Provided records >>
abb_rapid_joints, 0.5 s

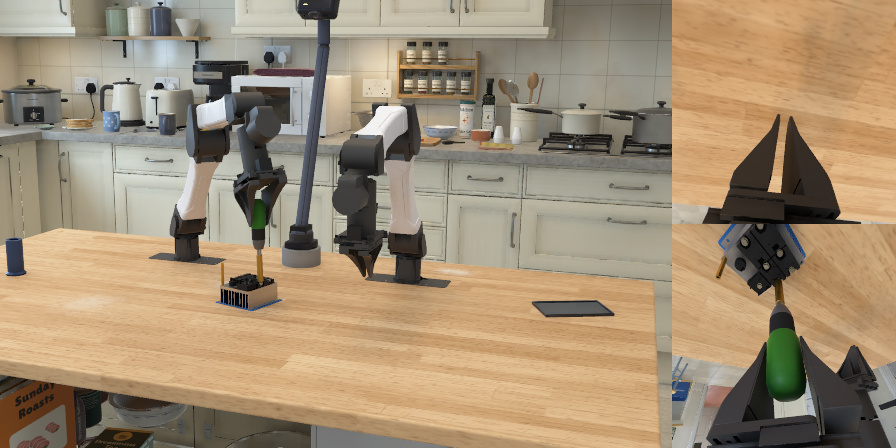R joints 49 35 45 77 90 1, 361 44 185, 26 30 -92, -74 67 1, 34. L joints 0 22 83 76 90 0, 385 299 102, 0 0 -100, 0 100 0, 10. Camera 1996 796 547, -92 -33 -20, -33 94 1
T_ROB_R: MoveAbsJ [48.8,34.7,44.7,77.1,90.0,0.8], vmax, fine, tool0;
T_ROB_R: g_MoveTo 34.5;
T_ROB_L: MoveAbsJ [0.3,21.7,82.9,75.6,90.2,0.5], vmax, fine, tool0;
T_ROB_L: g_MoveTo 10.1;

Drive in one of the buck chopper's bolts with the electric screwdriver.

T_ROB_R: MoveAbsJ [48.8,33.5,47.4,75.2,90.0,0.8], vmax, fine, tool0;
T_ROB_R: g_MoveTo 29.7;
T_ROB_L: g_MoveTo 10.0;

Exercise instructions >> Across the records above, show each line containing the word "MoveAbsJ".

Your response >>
T_ROB_R: MoveAbsJ [48.8,34.7,44.7,77.1,90.0,0.8], vmax, fine, tool0;
T_ROB_L: MoveAbsJ [0.3,21.7,82.9,75.6,90.2,0.5], vmax, fine, tool0;
T_ROB_R: MoveAbsJ [48.8,33.5,47.4,75.2,90.0,0.8], vmax, fine, tool0;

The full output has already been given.